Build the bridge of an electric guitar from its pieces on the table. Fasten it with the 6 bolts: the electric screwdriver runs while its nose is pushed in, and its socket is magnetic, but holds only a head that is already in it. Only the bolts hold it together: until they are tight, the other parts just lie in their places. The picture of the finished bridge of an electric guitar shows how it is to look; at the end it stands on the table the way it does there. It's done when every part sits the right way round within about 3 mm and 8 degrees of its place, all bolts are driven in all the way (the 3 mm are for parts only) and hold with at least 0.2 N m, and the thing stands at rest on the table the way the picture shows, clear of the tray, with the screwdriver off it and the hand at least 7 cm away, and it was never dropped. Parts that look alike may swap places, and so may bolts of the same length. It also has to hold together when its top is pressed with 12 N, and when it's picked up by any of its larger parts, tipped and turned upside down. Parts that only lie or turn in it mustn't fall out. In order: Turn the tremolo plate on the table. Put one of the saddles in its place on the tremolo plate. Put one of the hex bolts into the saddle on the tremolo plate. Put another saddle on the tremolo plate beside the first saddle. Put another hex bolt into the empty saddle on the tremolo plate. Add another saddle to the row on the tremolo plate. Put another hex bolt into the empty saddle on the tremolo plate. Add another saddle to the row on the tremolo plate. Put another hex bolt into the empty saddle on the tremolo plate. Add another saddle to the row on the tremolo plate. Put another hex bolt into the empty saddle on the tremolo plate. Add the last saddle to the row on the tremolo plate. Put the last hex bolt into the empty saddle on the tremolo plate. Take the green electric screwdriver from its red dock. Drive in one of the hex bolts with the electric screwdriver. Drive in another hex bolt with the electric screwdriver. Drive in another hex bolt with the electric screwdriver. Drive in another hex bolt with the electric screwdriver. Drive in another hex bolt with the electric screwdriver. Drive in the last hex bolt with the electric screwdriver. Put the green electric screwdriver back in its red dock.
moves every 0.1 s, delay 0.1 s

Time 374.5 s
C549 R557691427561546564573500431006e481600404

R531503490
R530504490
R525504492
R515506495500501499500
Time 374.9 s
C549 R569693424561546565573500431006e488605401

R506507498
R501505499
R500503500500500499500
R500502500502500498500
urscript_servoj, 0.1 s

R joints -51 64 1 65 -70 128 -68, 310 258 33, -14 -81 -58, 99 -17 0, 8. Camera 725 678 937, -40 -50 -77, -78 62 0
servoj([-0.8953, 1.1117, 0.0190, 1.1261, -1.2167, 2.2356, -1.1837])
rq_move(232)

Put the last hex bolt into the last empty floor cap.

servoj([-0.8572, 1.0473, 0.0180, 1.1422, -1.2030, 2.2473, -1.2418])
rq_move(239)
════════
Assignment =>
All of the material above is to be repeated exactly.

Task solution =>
Build the bridge of an electric guitar from its pieces on the table. Fasten it with the 6 bolts: the electric screwdriver runs while its nose is pushed in, and its socket is magnetic, but holds only a head that is already in it. Only the bolts hold it together: until they are tight, the other parts just lie in their places. The picture of the finished bridge of an electric guitar shows how it is to look; at the end it stands on the table the way it does there. It's done when every part sits the right way round within about 3 mm and 8 degrees of its place, all bolts are driven in all the way (the 3 mm are for parts only) and hold with at least 0.2 N m, and the thing stands at rest on the table the way the picture shows, clear of the tray, with the screwdriver off it and the hand at least 7 cm away, and it was never dropped. Parts that look alike may swap places, and so may bolts of the same length. It also has to hold together when its top is pressed with 12 N, and when it's picked up by any of its larger parts, tipped and turned upside down. Parts that only lie or turn in it mustn't fall out. In order: Turn the tremolo plate on the table. Put one of the saddles in its place on the tremolo plate. Put one of the hex bolts into the saddle on the tremolo plate. Put another saddle on the tremolo plate beside the first saddle. Put another hex bolt into the empty saddle on the tremolo plate. Add another saddle to the row on the tremolo plate. Put another hex bolt into the empty saddle on the tremolo plate. Add another saddle to the row on the tremolo plate. Put another hex bolt into the empty saddle on the tremolo plate. Add another saddle to the row on the tremolo plate. Put another hex bolt into the empty saddle on the tremolo plate. Add the last saddle to the row on the tremolo plate. Put the last hex bolt into the empty saddle on the tremolo plate. Take the green electric screwdriver from its red dock. Drive in one of the hex bolts with the electric screwdriver. Drive in another hex bolt with the electric screwdriver. Drive in another hex bolt with the electric screwdriver. Drive in another hex bolt with the electric screwdriver. Drive in another hex bolt with the electric screwdriver. Drive in the last hex bolt with the electric screwdriver. Put the green electric screwdriver back in its red dock.
moves every 0.1 s, delay 0.1 s

Time 374.5 s
C549 R557691427561546564573500431006e481600404

R531503490
R530504490
R525504492
R515506495500501499500
Time 374.9 s
C549 R569693424561546565573500431006e488605401

R506507498
R501505499
R500503500500500499500
R500502500502500498500
urscript_servoj, 0.1 s

R joints -51 64 1 65 -70 128 -68, 310 258 33, -14 -81 -58, 99 -17 0, 8. Camera 725 678 937, -40 -50 -77, -78 62 0
servoj([-0.8953, 1.1117, 0.0190, 1.1261, -1.2167, 2.2356, -1.1837])
rq_move(232)

Put the last hex bolt into the last empty floor cap.

servoj([-0.8572, 1.0473, 0.0180, 1.1422, -1.2030, 2.2473, -1.2418])
rq_move(239)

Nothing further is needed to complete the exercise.